Half a minute later we hit the deck, the last half meter marking the usual surge of acceleration as the gravity came up to the module’s full strength. I glanced at the workbench we’d landed near as we walked past, but the half-disassembled gadget lying on it wasn’t anything I was familiar with. We kept going, and reached the airlock the same time as Kolodny. “What do we need to know about operating this thing?” I asked as the colonel swung over the lever that opened the hatch.

“Don’t worry, I’ll handle it,” he said, gesturing us inside. “Go on, get in. There’s room for all of us.”

The chamber hadn’t looked that big from the center of the sphere, but the three of us were indeed able to squeeze inside, though it was something of a tight fit. I watched as Kolodny ran the cycle: first firing up the pumps to remove the air from the box into one of the nearby tanks, then checking the indicators to confirm when the vacuum inside matched the vacuum outside, and finally squatting down and touching the spot that would activate the module’s hatch. The hatch swung open, and I saw the starry blackness of space beyond.

“Ladies first?” I suggested, gesturing to Selene.

“Colonels first,” Kolodny corrected. Lying down in a sort of fetal position in the cramped space, he rolled through the hatchway and out of sight. “Okay. Selene?”

Obediently, Selene lay down and followed him out. I took her place, settled myself…

And paused, peering at the line where the airlock met the module’s deck. I’d assumed it had been welded to the sphere’s inner surface, since that was the best way to guarantee an airtight seal. From my current vantage point, though, I could see that the interface wasn’t fused metal, but instead a thick, translucent plastic. “Colonel Kolodny?” I called. “This seal. Is it Corcoran Maxor?”

“You’ve got a good eye,” Kolodny’s voice came approvingly. “Yes, it is. Best vacuum adhesive on the market. Three centimeters thick and solid as the commark.”

“Good to hear,” I muttered, making a face. Corcoran Maxor was good enough, I supposed, but it was hardly the best the Spiral had to offer. Informed opinion was that Crooea technology was the platinum standard for vacuum products of all sorts.
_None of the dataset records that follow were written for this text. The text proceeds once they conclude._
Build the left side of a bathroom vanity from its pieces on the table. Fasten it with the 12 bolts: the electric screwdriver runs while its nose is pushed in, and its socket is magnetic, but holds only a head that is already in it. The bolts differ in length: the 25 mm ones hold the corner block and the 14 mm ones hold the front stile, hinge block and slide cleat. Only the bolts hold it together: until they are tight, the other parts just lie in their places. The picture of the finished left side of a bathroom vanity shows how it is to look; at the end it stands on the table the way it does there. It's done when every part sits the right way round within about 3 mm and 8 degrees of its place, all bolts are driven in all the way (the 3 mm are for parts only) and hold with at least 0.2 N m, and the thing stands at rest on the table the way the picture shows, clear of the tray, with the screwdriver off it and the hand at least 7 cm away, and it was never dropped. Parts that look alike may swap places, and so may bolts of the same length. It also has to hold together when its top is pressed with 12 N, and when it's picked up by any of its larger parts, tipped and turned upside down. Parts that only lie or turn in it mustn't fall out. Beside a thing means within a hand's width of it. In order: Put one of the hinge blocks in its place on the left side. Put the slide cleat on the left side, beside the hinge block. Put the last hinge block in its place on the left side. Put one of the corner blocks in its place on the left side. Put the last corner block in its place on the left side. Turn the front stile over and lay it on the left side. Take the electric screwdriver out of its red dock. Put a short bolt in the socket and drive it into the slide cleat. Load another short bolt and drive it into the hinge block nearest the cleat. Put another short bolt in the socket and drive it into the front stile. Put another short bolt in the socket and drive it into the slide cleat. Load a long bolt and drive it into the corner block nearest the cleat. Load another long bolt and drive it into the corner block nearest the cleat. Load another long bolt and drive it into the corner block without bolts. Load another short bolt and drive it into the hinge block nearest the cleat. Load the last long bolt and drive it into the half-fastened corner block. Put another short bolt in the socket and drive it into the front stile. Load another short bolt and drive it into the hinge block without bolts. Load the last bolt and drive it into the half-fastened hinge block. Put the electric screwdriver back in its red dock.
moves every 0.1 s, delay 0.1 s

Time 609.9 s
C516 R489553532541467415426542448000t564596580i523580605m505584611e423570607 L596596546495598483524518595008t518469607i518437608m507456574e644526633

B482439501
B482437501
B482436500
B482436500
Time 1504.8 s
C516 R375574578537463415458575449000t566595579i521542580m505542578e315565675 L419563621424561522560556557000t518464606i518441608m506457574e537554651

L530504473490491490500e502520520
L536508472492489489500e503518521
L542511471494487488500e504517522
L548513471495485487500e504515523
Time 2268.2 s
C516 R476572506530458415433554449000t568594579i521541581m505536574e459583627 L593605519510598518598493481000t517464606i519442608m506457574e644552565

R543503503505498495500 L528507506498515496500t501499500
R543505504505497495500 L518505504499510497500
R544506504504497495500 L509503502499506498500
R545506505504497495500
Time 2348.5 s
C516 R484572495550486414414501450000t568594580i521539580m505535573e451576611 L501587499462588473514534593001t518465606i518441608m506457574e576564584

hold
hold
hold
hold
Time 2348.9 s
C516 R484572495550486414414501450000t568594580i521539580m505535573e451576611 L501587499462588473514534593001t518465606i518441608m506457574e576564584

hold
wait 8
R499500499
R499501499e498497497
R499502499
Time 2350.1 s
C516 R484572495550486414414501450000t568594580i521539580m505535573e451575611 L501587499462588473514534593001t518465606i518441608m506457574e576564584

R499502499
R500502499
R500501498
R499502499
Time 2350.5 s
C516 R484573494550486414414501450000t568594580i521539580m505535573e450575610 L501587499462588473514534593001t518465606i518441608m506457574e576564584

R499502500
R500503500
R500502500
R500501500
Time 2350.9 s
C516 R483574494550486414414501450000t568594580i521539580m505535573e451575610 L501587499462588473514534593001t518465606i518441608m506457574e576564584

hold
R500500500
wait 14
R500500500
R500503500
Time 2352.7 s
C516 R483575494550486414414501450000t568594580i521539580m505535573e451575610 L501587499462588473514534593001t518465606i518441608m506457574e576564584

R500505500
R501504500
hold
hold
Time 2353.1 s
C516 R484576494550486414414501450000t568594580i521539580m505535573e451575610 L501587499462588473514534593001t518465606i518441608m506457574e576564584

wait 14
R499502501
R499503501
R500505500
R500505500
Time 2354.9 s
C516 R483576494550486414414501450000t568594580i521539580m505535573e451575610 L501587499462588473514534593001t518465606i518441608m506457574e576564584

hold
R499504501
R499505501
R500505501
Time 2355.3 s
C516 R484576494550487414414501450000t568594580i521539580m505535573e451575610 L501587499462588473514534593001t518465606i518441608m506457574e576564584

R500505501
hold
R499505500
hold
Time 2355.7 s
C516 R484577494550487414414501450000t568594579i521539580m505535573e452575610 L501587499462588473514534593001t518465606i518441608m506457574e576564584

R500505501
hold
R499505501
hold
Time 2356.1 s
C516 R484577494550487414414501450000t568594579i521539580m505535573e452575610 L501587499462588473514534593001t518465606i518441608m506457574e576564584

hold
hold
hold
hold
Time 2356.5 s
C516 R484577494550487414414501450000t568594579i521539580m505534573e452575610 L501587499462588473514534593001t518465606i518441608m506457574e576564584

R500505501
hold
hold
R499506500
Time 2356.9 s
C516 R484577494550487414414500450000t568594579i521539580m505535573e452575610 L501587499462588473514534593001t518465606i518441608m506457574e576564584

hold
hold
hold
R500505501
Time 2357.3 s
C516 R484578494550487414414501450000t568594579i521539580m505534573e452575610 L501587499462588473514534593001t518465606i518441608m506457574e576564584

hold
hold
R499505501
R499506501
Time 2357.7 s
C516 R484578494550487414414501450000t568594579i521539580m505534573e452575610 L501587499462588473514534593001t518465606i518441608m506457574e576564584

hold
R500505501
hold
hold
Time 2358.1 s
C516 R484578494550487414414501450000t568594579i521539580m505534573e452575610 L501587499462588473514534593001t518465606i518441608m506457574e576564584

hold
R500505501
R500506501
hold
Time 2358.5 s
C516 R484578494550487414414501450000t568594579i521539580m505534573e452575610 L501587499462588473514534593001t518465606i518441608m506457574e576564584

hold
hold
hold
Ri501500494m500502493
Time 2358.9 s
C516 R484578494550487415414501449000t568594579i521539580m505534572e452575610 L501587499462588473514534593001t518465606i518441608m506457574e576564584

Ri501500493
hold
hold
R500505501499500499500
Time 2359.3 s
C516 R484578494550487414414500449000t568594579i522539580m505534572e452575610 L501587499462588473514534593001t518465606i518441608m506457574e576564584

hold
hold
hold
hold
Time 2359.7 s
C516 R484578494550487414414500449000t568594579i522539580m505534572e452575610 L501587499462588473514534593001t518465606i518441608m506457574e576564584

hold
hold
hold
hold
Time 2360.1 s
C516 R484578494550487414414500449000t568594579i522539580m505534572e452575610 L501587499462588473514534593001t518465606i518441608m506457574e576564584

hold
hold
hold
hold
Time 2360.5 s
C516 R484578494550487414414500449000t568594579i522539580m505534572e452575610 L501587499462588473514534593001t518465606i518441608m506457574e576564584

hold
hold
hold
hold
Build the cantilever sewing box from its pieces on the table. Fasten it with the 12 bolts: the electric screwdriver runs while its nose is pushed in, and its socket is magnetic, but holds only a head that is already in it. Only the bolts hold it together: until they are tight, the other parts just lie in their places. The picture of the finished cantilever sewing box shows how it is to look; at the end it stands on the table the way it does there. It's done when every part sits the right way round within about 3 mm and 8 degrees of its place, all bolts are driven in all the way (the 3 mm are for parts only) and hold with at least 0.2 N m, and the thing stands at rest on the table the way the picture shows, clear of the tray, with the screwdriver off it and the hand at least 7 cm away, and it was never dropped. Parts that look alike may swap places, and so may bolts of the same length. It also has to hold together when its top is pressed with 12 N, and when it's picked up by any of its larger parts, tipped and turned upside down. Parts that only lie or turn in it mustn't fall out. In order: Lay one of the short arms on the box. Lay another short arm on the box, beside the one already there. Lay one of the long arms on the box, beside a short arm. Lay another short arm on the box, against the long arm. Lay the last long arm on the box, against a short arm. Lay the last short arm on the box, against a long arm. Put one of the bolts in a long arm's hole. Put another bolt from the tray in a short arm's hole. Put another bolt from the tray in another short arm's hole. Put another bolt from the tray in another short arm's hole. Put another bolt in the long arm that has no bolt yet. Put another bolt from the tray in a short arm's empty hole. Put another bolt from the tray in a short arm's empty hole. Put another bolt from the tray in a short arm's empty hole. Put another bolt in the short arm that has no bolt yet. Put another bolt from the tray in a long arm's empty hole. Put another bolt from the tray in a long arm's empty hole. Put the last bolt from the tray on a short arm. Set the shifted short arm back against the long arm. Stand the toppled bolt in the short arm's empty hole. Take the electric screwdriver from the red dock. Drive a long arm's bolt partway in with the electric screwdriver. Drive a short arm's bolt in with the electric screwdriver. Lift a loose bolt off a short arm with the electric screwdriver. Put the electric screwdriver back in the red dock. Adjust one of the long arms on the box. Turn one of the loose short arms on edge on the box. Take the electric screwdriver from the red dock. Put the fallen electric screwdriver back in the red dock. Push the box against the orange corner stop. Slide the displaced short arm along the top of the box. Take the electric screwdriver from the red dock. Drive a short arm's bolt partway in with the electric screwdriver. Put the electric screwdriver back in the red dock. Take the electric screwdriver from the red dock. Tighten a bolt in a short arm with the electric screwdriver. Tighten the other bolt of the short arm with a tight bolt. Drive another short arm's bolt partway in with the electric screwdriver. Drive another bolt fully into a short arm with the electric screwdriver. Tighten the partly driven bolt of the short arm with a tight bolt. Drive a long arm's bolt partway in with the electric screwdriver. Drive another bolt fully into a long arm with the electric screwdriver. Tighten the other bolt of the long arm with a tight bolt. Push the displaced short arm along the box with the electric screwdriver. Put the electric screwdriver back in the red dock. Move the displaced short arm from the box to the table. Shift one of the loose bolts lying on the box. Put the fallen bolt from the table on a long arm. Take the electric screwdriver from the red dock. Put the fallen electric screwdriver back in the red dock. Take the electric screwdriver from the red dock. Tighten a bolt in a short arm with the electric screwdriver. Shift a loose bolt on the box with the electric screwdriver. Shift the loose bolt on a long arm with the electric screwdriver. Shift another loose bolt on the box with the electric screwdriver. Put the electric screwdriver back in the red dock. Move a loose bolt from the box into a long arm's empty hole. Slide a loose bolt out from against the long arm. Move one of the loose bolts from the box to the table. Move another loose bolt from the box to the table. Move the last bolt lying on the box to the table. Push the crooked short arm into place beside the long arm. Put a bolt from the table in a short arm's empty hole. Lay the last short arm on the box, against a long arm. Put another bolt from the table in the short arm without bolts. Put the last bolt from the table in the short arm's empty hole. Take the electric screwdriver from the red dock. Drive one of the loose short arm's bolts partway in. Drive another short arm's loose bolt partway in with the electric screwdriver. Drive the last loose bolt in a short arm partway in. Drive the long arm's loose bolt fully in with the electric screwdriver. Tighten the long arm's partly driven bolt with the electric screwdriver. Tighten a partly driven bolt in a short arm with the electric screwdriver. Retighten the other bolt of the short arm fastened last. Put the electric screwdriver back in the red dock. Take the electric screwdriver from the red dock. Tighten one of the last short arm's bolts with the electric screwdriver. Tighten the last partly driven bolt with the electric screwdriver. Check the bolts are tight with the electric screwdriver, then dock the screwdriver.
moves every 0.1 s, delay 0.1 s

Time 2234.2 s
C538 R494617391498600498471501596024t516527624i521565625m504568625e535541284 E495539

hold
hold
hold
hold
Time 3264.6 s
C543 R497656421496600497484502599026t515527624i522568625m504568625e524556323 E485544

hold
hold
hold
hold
But then, Corcoran Maxor was the best sealant produced in the Commonwealth. Apparently, Kinneman’s new Humans Only policy also included ignoring equipment or materials made by anyone who wasn’t in that elite club.

As my father used to say, Allies and assets come in all sizes, shapes, and colors. If you let yourself get prejudiced against any of those options, you might as well tie one arm behind your back.

I doubted he’d mentioned that one to Kinneman. Not that Kinneman was likely to have listened even if he had.

I was starting to really hope he’d been paid in advance.